When I was a cub investigative reporter chasing the anthrax investigation story several years ago, I remember being confused about one aspect of the coverage of that still unsolved case. At one point in the winter/spring of 2002, it was becoming evident that the FBI was shifting its focus of investigation from foreign sources as the likely perpetrators of the anthrax attacks that killed five people in the fall of 2001, to US domestic sources, in particular those with a connection to the US government biodefense program (for a variety of reasons I won't go into here). But the NYT's Judith Miller, who was perhaps the country's leading journalistic authority on bioweapons, and who had recently won a Pulitzer prize for her book Germs, and who had established close ties with several members of the US government bioweapons and biodefense community for research for her book, simply wouldn't report out what was really happening with the investigation, e.g. that players in the highly secretive and compartmentalized US government biodefense program were becoming a main focus of the investigation. It was hard at the time to not wonder if her close relationship to her sources in the US government program hadn't steered her away from what the rest of us were finding and reporting.
As it happens, the story isn't as neat as that, because now the FBI is reportedly being interviewed by lawyers for a person who accuses former Attorney General John Ashcroft and the FBI of outing him as a "person of interest" in the anthrax investigation to the media. And strangely enough, who is one journalist who the FBI agents are reportedly being interviewed about whether they leaked to? That would be Nicholas Kristof, the New York Times columnist, who had written a column about the "person of interest" (using a pseudonym for the person, Z).
Fast forward a year. Kristof writes a column in May 2003 sourced anonymously by Joe Wilson that alleges Wilson checked out the Iraq-Niger yellowcake allegations and found them to be likely false. And Cheney's office orchestrates its retaliation. Miller is appealed to when she appears for an interview on the missing WMD with Libby.

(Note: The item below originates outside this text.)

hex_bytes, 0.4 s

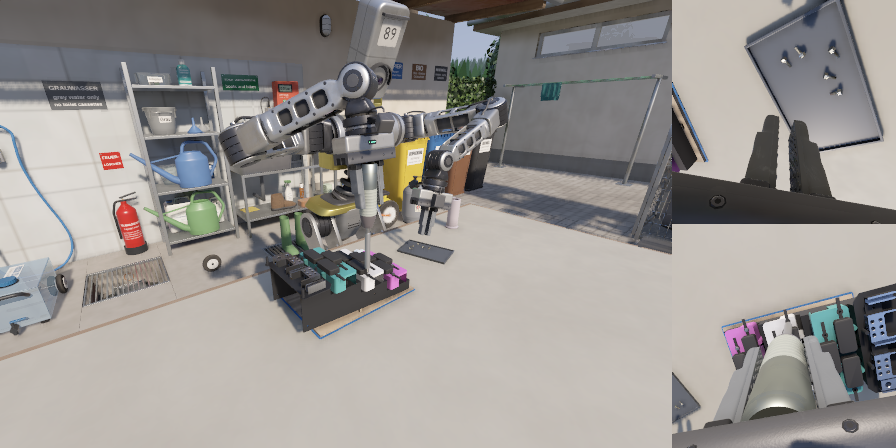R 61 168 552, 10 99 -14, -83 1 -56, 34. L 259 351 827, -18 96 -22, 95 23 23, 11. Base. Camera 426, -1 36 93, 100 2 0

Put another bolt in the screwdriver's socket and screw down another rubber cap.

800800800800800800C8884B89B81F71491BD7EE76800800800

There's a history here... It's kind of interesting. I think it's simply very hard for institutions to investigate themselves, given the hundreds of small personal histories such as this one that form any work place. Think about it. Do any of us think George Bush can launch an honest investigation of his administration's Katrina response failures? Of course not. No preaching here, just pointing out the human relationships that make up an institution as complex as the Times are not likely much different than those at any other institution that we wouldn't expect to tear itself apart investigating itself. Heck, the Republican-led Congress can't even seem to bring itself to investigate the GOP-led executive branch on matters of life and death, war and peace, its party loyalties being stronger than its Constitutional mandate to serve as a check and balance on executive authority.
But there's another element worth exploring here. And it is that it was genuinely disturbing to even someone like myself pretty early along in their career back then that Miller's relationship with her US government sources was a big determining issue in what she chose to share with Times' readers. I mean, whether or not she agreed with the focus of the investigation, the fact of what was being investigated by the US government in terms of a WMD attack that killed Americans for the first time in history was a story. And there was just very little from someone who had extraordinary access.
But the relationship was not all one way. Judy Miller did favors for her US government sources. But she expected something in return. A status different from the rest of her colleagues. Access far beyond anything afforded her colleagues. Whether or not a top Pentagon official actually granted her a "Secret" security clearance, and I am persuaded to believe that someone high up did, Miller was trying to forge just that kind of situation, which of course, was an impossible one.